意地悪しないでくれと視線で訴えてみるが、比呂美はわざと応えない。
目を細めて頬を緩ませるその顔は、眞一郎に「お願いしてごらん」と言っているかの様だった。
「お前ってさ……」
サドなんじゃないか?と発しかけた眞一郎の疑問を、比呂美の新たな攻撃が掻き消す。
亀頭裏の縫い目になっているあたりを、硬く尖った舌先がちろちろと……弱点を狙い撃つように舐め上げた。
「うっっ」
眞一郎の喉が、苦しみとも悦びとも判別できない呻きで低く鳴る。
その反応に気を良くした比呂美は、愛撫を次の段階に進めた。
右手の人差し指と親指で輪を作り、それを茎に添わせて上下に動かしながら、舌をカリ首に這わせる。
ぐるりと円を描くように亀頭の淵をなぞり、時折、裏筋に垂れる眞一郎の体液を舐め取って見せる比呂美の赤い舌。

          ぺちゃ ぺちゃ ぺちゃ ……

無音の室内に、比呂美の唾液と眞一郎の淫水が混じり合う音が響く。
……他には何の音もしない…………
あまり物がない部屋の様子も手伝ってか、比呂美は眞一郎と自分が、世界から切り離されたかのような錯覚を持った。
(雪のせいもある……のかな)
屋外で降り続いている豪雪が、外界の事象を全て吸い取り、二人の空間を守り包んでくれている……
……この世界に存在しているのは、愛し合う二人だけ…………
そんな乙女チックな妄想に、比呂美がくすっと自嘲気味な笑いを漏らした時だった。
「……咥えて…くれよ……」
過酷な拷問に耐えられなくなった眞一郎が、堪らずに情けない声を絞り出した。
照明を点けているので、プライドを捨て去った眞一郎のかわいい顔が、比呂美にはとてもよく見える。
「フフ…… ……いいよ……」
一旦、身体を起こし、眞一郎を見下ろしながら、唇についた二人の混合液を舐める比呂美。
その態度は、余裕を持って眞一郎の求めに応じるもののように見えたが、実はそうではない。

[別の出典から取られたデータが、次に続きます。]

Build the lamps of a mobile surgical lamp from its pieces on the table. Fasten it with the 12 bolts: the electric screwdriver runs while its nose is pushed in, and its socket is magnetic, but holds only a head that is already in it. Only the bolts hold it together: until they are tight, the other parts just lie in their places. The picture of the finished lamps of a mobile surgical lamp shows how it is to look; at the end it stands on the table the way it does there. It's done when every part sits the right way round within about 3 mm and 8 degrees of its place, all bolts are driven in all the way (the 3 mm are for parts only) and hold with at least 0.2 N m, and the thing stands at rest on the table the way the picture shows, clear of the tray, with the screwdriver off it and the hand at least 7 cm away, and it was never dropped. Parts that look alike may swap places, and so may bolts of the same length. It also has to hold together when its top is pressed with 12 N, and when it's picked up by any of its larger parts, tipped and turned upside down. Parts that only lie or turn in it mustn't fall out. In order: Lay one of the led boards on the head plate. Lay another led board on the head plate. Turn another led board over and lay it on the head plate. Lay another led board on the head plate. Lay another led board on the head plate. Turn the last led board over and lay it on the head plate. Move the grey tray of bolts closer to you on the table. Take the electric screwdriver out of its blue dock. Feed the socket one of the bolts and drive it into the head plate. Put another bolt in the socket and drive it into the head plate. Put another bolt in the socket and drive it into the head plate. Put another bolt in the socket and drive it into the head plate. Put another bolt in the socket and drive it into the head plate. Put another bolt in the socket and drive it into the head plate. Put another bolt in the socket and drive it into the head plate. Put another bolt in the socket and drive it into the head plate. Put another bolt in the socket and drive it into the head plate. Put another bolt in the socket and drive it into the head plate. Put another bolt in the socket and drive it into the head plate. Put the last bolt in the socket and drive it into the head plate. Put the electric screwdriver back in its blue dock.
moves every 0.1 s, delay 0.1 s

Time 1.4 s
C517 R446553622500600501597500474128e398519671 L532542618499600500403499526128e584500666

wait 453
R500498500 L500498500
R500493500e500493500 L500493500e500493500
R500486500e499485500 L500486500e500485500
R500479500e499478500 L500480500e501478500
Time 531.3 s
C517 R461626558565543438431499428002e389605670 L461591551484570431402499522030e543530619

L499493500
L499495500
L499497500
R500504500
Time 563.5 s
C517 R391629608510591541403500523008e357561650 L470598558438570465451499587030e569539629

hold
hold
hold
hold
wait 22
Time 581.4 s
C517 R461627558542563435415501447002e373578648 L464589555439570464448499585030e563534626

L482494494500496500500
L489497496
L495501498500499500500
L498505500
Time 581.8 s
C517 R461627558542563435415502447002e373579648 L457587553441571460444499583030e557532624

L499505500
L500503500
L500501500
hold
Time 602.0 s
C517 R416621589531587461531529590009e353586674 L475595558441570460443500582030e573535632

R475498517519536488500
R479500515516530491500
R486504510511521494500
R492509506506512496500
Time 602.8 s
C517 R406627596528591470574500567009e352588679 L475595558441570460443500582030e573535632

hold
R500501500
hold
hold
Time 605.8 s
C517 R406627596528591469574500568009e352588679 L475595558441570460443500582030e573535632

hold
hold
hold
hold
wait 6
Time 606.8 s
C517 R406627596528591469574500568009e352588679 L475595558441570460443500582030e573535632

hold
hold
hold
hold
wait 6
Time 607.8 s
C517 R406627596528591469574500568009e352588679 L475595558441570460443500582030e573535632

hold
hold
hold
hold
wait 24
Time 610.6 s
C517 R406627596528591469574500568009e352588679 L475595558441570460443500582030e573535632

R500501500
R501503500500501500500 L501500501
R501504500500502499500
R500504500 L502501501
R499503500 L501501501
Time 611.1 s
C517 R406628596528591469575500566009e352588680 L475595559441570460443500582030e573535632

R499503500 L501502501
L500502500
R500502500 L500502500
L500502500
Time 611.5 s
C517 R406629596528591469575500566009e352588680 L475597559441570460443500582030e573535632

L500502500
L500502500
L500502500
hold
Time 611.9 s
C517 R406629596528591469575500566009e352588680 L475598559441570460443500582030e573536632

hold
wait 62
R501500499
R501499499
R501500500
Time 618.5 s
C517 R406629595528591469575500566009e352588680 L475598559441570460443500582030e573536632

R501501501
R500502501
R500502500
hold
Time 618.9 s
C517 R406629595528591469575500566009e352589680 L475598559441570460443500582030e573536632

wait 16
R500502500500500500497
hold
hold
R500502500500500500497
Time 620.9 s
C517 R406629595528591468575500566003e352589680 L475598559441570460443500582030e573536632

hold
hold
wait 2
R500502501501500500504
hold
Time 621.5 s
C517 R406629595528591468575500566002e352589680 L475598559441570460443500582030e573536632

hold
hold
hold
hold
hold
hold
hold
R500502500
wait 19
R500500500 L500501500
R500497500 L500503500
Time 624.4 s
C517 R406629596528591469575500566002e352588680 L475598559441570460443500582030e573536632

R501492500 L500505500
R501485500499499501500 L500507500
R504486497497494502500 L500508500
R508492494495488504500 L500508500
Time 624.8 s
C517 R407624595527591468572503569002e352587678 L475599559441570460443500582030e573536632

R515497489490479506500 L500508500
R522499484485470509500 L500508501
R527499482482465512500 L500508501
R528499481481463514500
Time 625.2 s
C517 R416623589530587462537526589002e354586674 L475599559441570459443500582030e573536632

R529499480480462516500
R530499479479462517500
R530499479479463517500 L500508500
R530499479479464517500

唾液を塗ることで強くなった陰茎の臭い……眞一郎の牡の薫りが、比呂美の欲望を我慢の限界まで追い詰めていたのだ。
(本当に我慢できないのは私の方。 欲しい……『眞一郎くんの』が……)
牝の本能に支配された唇が、光る粘液の糸を引きながら大きく開かれる。
……そして…………
「くっ!」
短い呻き声と共に、艶やかに張った肉の先端が、比呂美の口内へと消える。
身体の中で最も敏感な部位を咥え込まれ、眞一郎は反射的に首を仰け反らせた。
生温かな『異空間』が与えてくれる、言葉では表現しがたい悦び。
眞一郎の歯と歯の間からはギリッという摩擦音が発せられ、彼の感じる快楽が普段以上のものであることを示した。
その姿を上目遣いで確認しつつ、比呂美は尿道に溜まったカウパー液を吸い出しにかかる。
口腔が減圧され、陰茎に詰まっていた粘液はストロー内のジュースのように、比呂美の舌上へと無理矢理引き出された。
「うあぁぁっっ!!」
体液を吐き出すのではなく、強引に抜き取られる……
初体験の快感に、眞一郎の声帯は状況を忘れて悲鳴をあげた。
(もっと……気持ち良くしてあげる…… だから……)
いっぱい……いっぱい出して欲しい…… 喉も内臓も焼けただれてしまうような、熱い精を。
比呂美は願いを現実のものとするべく、頭をゆっくりと前後に動かして、ペニスを更に深く呑み込み始めた。